There are a couple of options for spinning an EKS cluster
- The infamous click click on the dashboard (its good if you want to play but not production ready, meaning if you want to re-provision and test)
- Go through the official guide of EKS installation using command like tools like aws eks etc. Its a good option especially if you love the aws command line tooling.
- Use third party command line tools that offer behind the scenes extra functionality, namely things like eksctl . It's a very promising tool by the way.
- Terraform all the things!
We started the PoC with option 4.1 . So we used the official terraform guide (thank you Hashicorp) and then the worker provision was terraformed as well. So we did not keep the standard cloudformation extract from AWS. As you can understand, the tool of choice sometimes is dictated by the available levels of skills and experience within the team. In general we love terraform (especially us the developers) .
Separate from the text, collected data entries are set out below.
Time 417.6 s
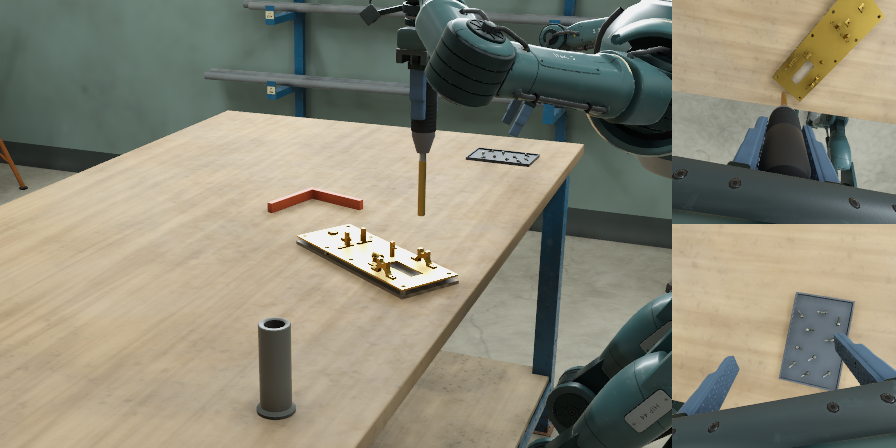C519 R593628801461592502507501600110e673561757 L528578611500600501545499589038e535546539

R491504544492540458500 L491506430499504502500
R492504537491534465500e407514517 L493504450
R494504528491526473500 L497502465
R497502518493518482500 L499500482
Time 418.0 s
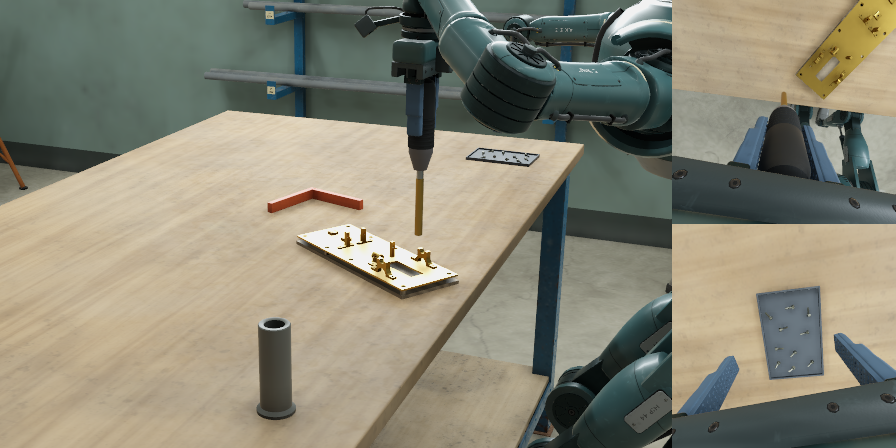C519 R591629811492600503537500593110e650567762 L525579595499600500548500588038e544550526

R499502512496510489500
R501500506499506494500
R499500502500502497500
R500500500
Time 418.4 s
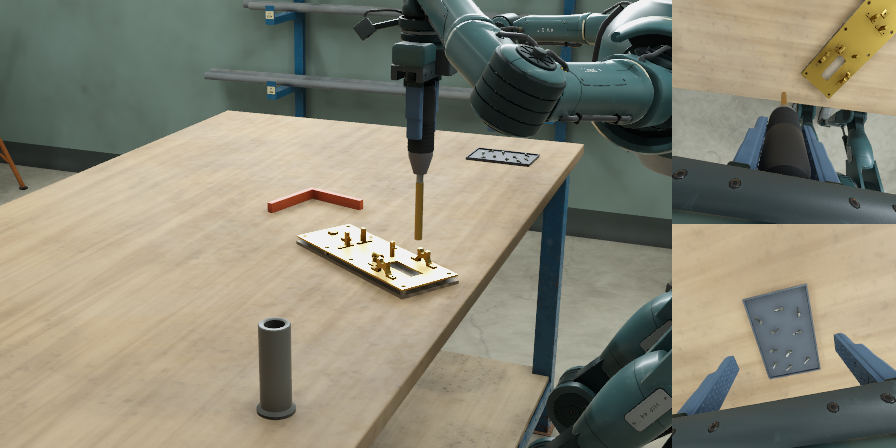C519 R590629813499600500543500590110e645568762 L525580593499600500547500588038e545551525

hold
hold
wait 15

Other things to consider before I start?
So, as we discovered and of course it was very well documented, an EKS cluster due to the networking features that it brings (more on this later), really shines when it occupies its own VPC! Its not that you can not spin an EKS cluster on your existing VPCs but make sure you have enough free IPs and ranges available since by default the cluster - and specifically the workers, will start eating your IPs. No this is not a bug, its a feature and it actually makes really sense. It is one of the things that I really loved with EKS.
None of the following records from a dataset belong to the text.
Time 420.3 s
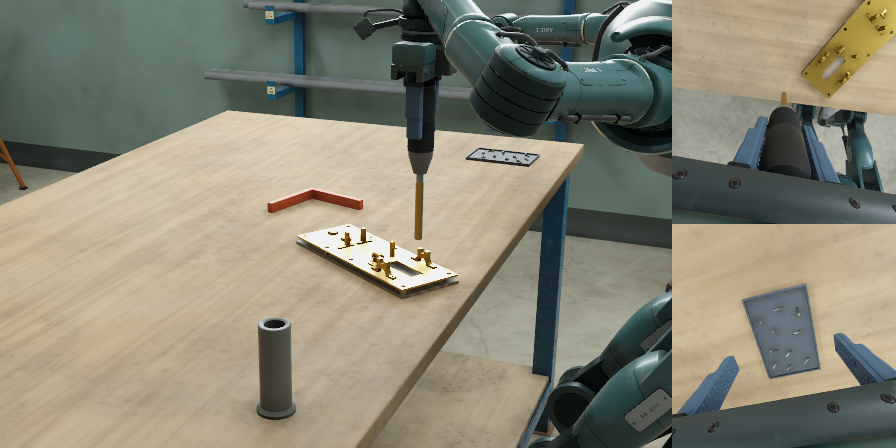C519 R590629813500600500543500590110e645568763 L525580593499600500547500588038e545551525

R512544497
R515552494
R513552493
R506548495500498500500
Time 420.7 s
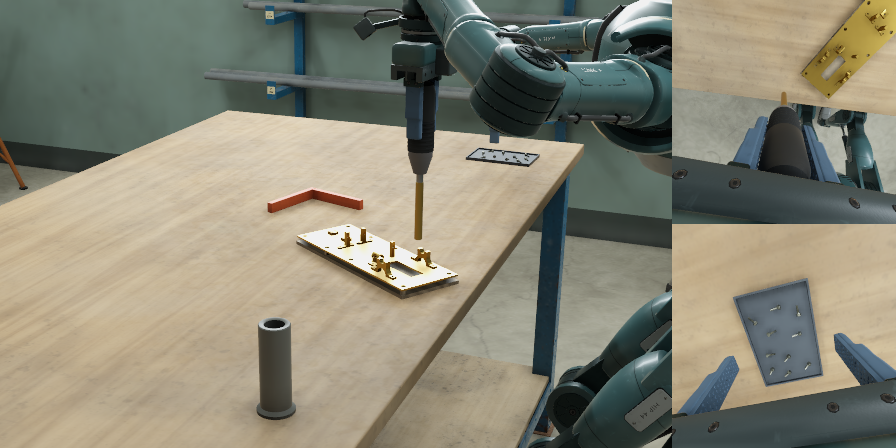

First milestone - spin the masters and attach workers
The first and most important step is to spin your masters and then provision your workers. Once the workers are being accepted and join the cluster you more or less have the core ready. Spinning just masters (like many articles out there feature is like 50% of the work). Once you can create an auto-scaling group where your workers will be created and then added to the cluster - this is like very close to the real thing.
Coming back to the Pod Networking feature
If you have ever provisioned a kubernetes clusters on AWS, using tools like kops or kube-aws, then you most probably have already installed or even configured the overlay network plugin that will provide pod networking in your clusters. As you know, pods have IPs, overlay networks on a kubenretes cluster, provide this abstraction see (calico, flannel etc). On an EKS cluster, by default you don't get this overlay layer. Amazon has actually managed to bridge the pod networking world (kubernetes networking) with its native AWS networking. In plain words, your pods (apps) within a cluster do get a real VPC IP. When I heard about this almost a year ago I have to admit I was not very sure at all, after some challenges and failures, I started to appreciate simplicity on the networking layer for any kubernetes cluster on top of AWS. In other words if you manage to remove one layer of abstraction, since your cloud can natively take over this, why keep having one extra layer of networking and hops where you can have the real thing?
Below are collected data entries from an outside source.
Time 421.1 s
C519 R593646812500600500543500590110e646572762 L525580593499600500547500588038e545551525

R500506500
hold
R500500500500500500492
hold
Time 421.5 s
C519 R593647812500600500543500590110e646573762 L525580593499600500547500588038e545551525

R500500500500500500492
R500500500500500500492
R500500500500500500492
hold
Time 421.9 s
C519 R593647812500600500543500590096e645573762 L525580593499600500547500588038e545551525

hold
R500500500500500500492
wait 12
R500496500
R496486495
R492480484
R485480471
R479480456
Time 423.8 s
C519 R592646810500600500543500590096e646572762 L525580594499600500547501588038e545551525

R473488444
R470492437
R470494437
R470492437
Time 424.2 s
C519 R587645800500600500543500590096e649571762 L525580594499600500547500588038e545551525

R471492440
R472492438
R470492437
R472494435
But the workers pre-allocate so many IPs
In order EKS optimize Pod placement on the worker, uses the underlying EC2 worker capabilities to reserve IPs on its ENIs. So when you spin a worker even if you there are no pods or daemons allocated to them, you can see on the dashboard that they will have already pre-allocate a pool of 10 or depending on the class size, number of IPs. If you happen to operate your cluster on a VPC with other 'residents' your EKS cluster can be considered a threat! One way to keep the benefits of AWS CNI networking but make some room on VPCs that are running out of free IPs is to configure- after bringing up the masters - the 'aws-node' deamon set. This is an AWS specific deamon part of EKS magic that make all this happen. See here for a similar issue. So just
kubectl edit deamonset aws-node -n kube-system
and add the `WARM_IP_TARGET` to something smaller.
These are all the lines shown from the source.